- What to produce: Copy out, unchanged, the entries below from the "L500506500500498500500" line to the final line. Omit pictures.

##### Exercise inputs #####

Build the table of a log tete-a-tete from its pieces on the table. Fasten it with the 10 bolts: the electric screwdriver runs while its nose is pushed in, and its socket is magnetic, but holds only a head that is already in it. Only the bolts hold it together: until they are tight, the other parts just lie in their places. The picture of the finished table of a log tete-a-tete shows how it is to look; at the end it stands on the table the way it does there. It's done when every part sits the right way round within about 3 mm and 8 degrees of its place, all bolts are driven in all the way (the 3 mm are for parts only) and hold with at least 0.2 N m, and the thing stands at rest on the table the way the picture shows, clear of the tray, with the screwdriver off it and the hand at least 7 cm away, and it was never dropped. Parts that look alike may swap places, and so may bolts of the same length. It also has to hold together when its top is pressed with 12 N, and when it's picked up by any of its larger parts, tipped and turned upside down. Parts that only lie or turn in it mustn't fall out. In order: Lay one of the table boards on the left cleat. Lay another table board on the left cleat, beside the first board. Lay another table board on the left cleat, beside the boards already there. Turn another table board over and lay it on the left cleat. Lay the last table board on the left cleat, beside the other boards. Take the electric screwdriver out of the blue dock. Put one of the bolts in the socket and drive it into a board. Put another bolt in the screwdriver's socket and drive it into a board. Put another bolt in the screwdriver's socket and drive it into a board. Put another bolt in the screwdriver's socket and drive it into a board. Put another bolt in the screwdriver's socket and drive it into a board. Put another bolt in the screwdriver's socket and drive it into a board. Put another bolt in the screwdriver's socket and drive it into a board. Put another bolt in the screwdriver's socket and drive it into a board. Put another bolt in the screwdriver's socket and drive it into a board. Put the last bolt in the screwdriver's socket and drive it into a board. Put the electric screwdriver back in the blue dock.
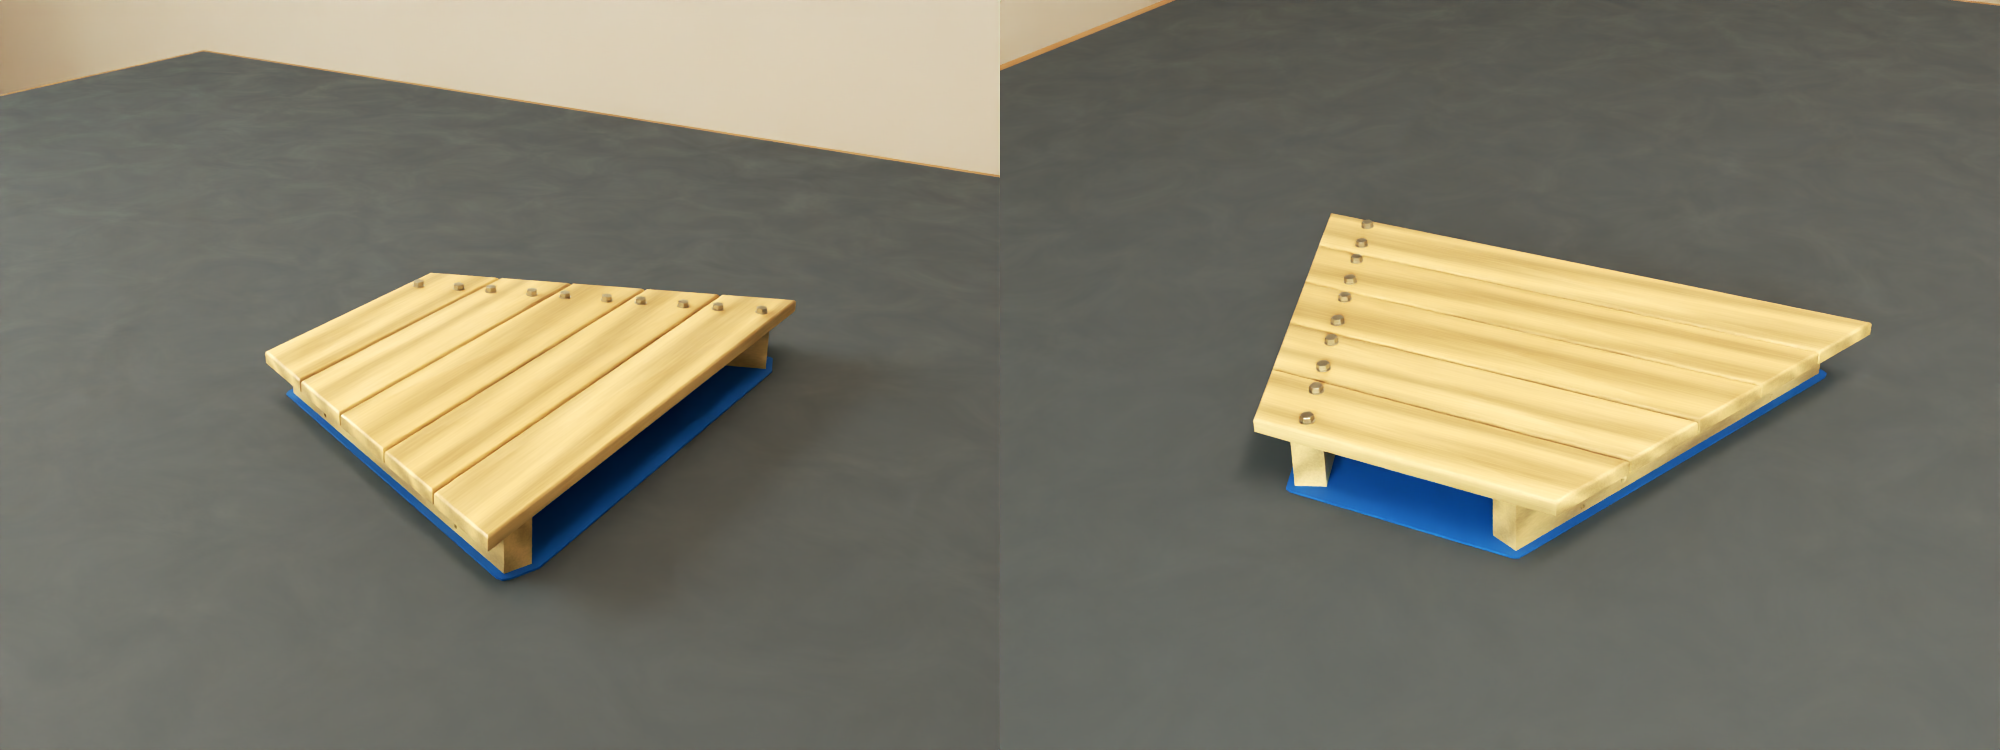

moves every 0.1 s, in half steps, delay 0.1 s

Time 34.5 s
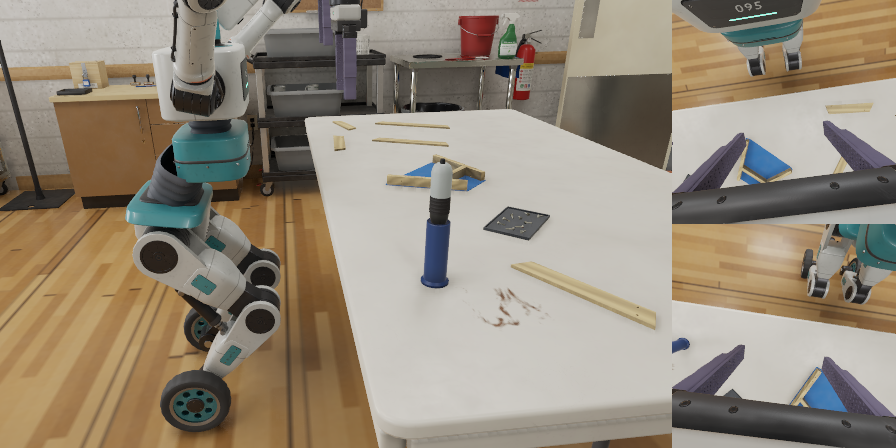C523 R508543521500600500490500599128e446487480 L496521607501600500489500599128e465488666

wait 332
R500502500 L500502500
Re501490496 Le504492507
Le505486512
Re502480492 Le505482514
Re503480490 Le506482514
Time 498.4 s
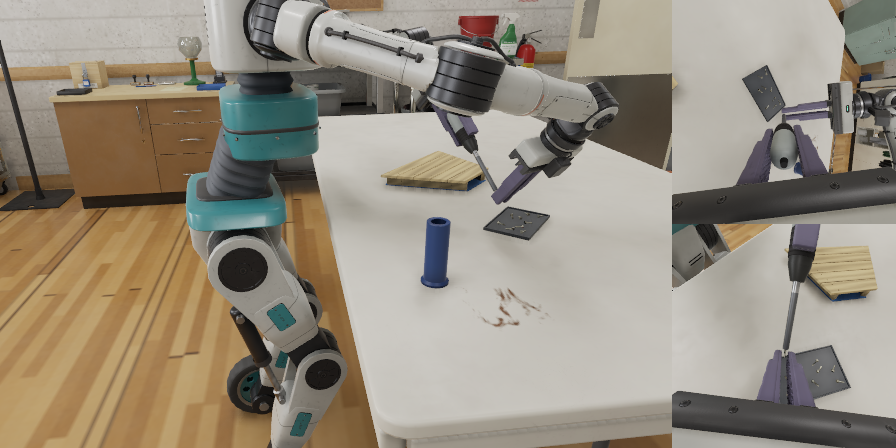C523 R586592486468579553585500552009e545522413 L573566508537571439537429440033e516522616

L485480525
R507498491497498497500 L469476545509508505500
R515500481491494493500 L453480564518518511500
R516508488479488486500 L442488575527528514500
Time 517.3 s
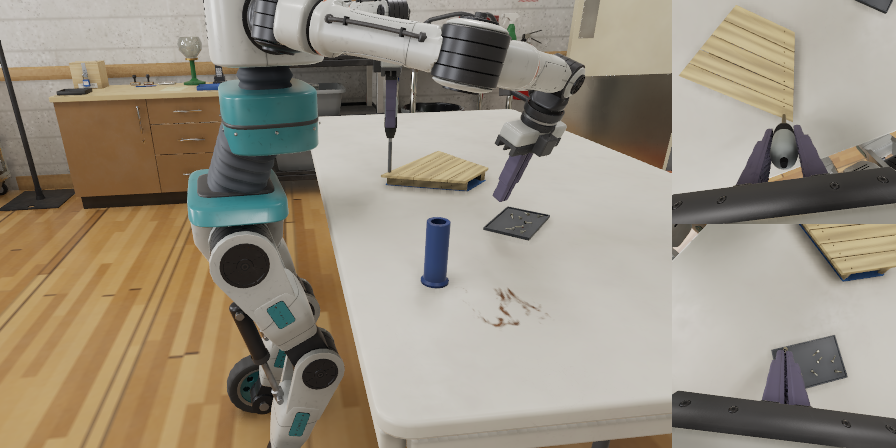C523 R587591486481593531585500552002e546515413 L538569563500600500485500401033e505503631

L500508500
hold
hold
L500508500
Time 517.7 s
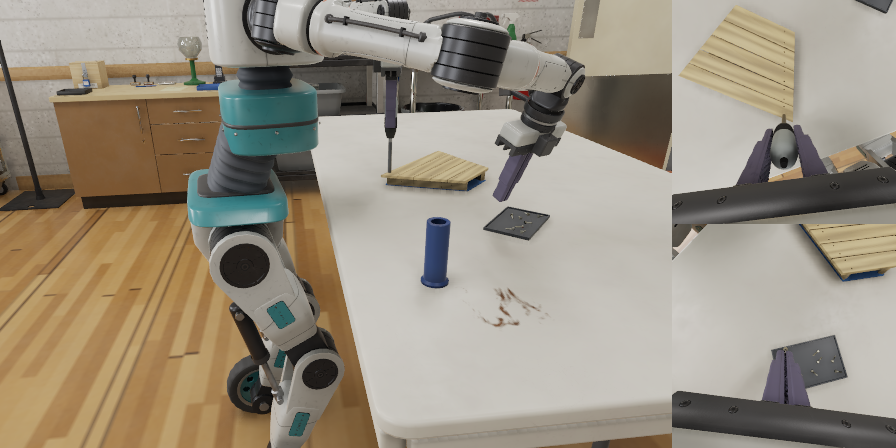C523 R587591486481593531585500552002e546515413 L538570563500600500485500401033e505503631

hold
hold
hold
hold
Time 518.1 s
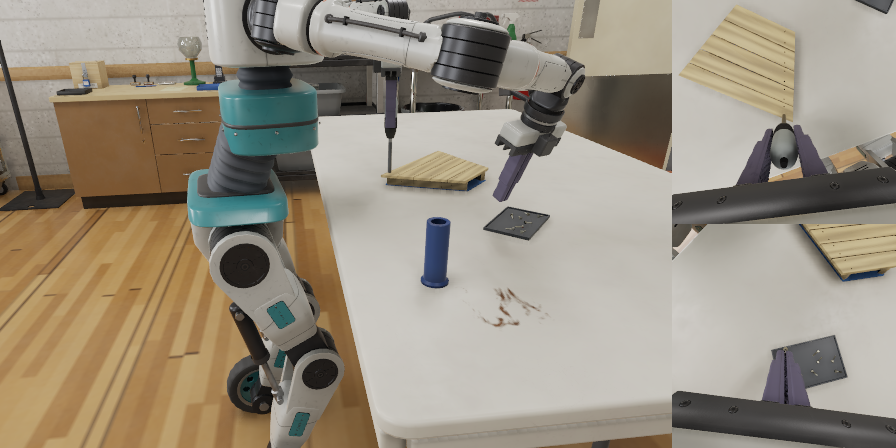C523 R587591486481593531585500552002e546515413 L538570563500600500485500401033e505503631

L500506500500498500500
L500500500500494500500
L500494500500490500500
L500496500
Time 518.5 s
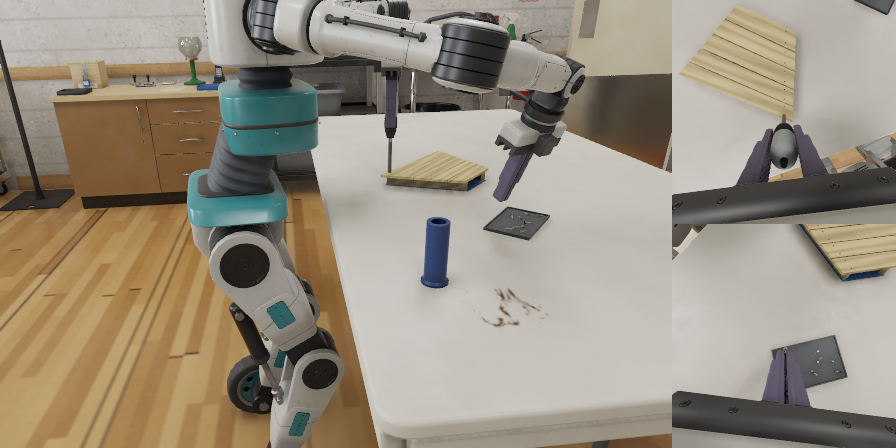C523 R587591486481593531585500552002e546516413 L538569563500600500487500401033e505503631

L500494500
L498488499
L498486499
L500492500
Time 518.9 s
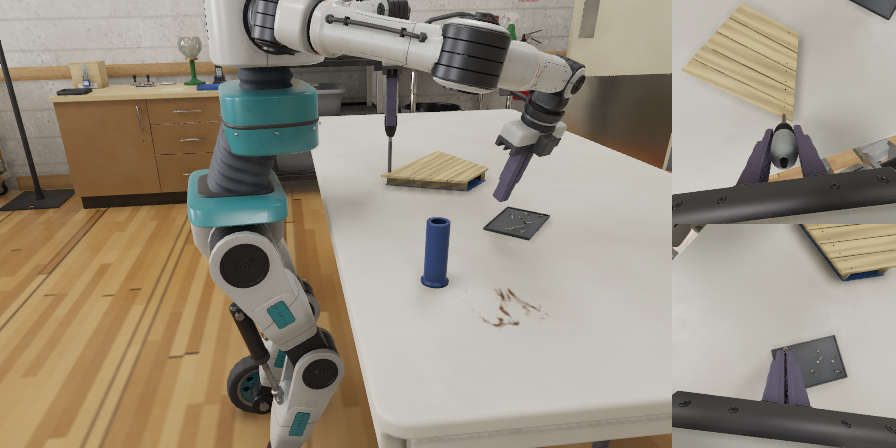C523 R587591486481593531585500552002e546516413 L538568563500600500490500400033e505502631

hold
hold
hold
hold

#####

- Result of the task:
L500506500500498500500
L500500500500494500500
L500494500500490500500
L500496500
Time 518.5 s
C523 R587591486481593531585500552002e546516413 L538569563500600500487500401033e505503631

L500494500
L498488499
L498486499
L500492500
Time 518.9 s
C523 R587591486481593531585500552002e546516413 L538568563500600500490500400033e505502631

hold
hold
hold
hold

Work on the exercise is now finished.